You guys are awesome!

Dennis,

Yes, some lines are over 1000 lines and that is why I kept asking if there is away to skip them. It'll take forever before I get the final result.
Sorry if my question sounds stupid but I'd really appreciate any help.
If the shell can not do it, can Perl do it then?
James R. Ferguson
Acclaimed Contributor

Re: script help

Hi (again):

> some lines are over 1000 lines and that is why I kept asking if there is away to skip them. It'll take forever before I get the final result.

Are you saying that your file is static in its contents but that you repeatedly want to search it?

If that's true then you could build a hash (index) as a separate file. The index (file) would contain the offset of the first record of each "block" of similar data (akin to what your example shows). Using the index file, you find the key you want in the index; read the offset stored there associated with the key; and using that offset, seek() to the correct position in the data file. While a pure shell script can't do this, Perl can.

Regards!

...JRF...
Dennis Handly
Acclaimed Contributor

Re: script help

>It'll take forever before I get the final result.

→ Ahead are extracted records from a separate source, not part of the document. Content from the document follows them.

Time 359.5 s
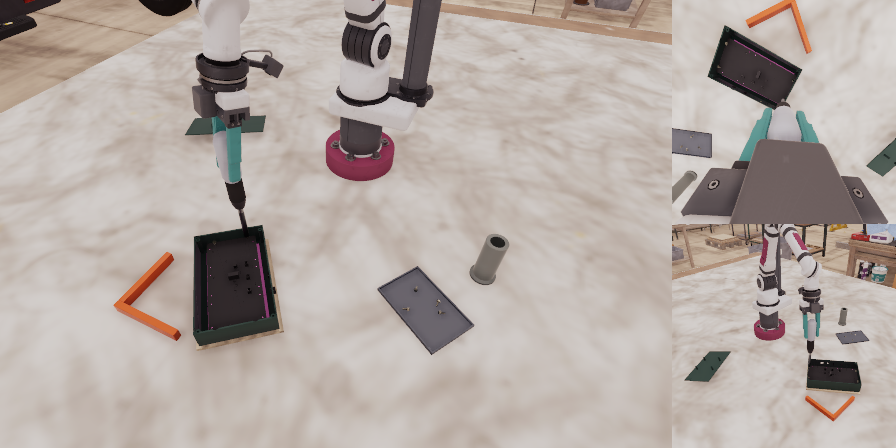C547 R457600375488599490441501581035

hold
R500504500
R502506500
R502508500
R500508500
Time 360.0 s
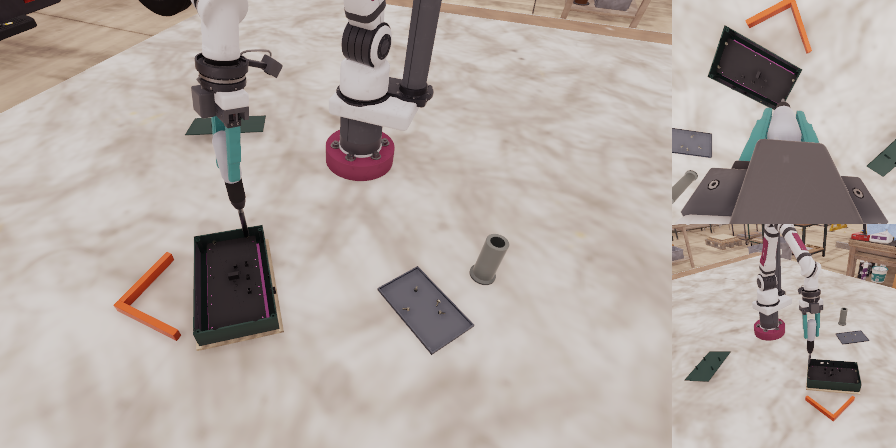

How many total lines? And you want to visit only the first 5 of each set?

If your data is more dynamic, it would have to be sorted, there you could make that index.
(How does the file get sorted?

Or you could just binary search forward in a C program to your guess where the next group starts.

Or in C++, create a multimap.
Hein van den Heuvel
Honored Contributor

Re: script help

1,000 - 100,000 dups is probably not worth your time not the computer time to try and 'jump' over. Just read and compare.

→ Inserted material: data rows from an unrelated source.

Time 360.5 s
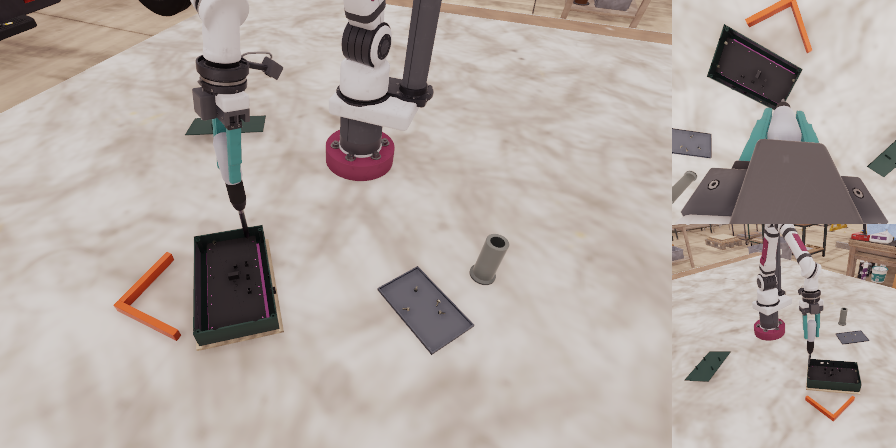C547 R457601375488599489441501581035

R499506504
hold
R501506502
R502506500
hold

For better help, please indicate
- an approximate total record count
- whether records as fixed length (allowing for binary search, or jump aheads'.
- do all bytes of each record contribute to uniqueness?
- what data (counters) do you want to retain as well (records, dups, selected,..?)

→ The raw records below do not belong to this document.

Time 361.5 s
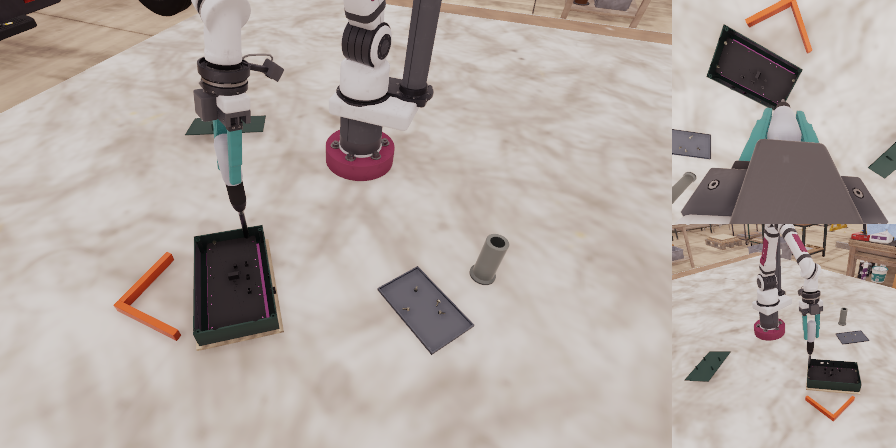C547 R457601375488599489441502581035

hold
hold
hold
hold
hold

If the skip-ahead was really imporant then I would do something like:
After N dups, seek ahead an other N dups.
Start with 4.
Repeat if still dup.
Binary search backwards if when jumped too far.
So within a 10,000 sup series you might read: 1,2,3,4,8,32,64,128,256,512,1024,2048,4096,8192,16384,
12288,10240,9216,9728,9984,10112,10048,10016,10000

So that's a good 25 reads to count 10,000,
and only 2 more for every 2 times as many records.


I guess I'll also have to do the obligatory Perl alternatives! :-)

# perl -ne 'print if $test{$_}++ < 5'

The above does NOT require sorted input.

As written it uses the whole line to indicate uniqueness, but it is readily modified to just use a substring or field.

It will gobble up memory per unique line.
It will be fine for up to 100,000 lines, but might become problematic for millions (of uniques records).

What problem are you really trying to solve?

I looks like the requested task will lose a lot of info but doen not at much value.

Don't you want to know how many there where?
IF SORTED, no memory consumption:

$ perl -ne 'if ($last ne $_){ print "($n)\n" if $n>5; $last=$_; $n=0; print} else {print if $n++ <
5}'

Don't you want at least an indication there where more than 5?

$ perl -ne 'print if (($x=$test{$_}++) < 5); print ":\n" if 6==$x'

Hope this helps some,
Hein van den Heuvel (at gmail dot com)
HvdH Performance Consulting
Dennis Handly
Acclaimed Contributor

Re: script help

>Hein: - whether records as fixed length (allowing for binary search, or jump aheads

Even if not fixed, you can do fuzzy skips by throwing away the partial record.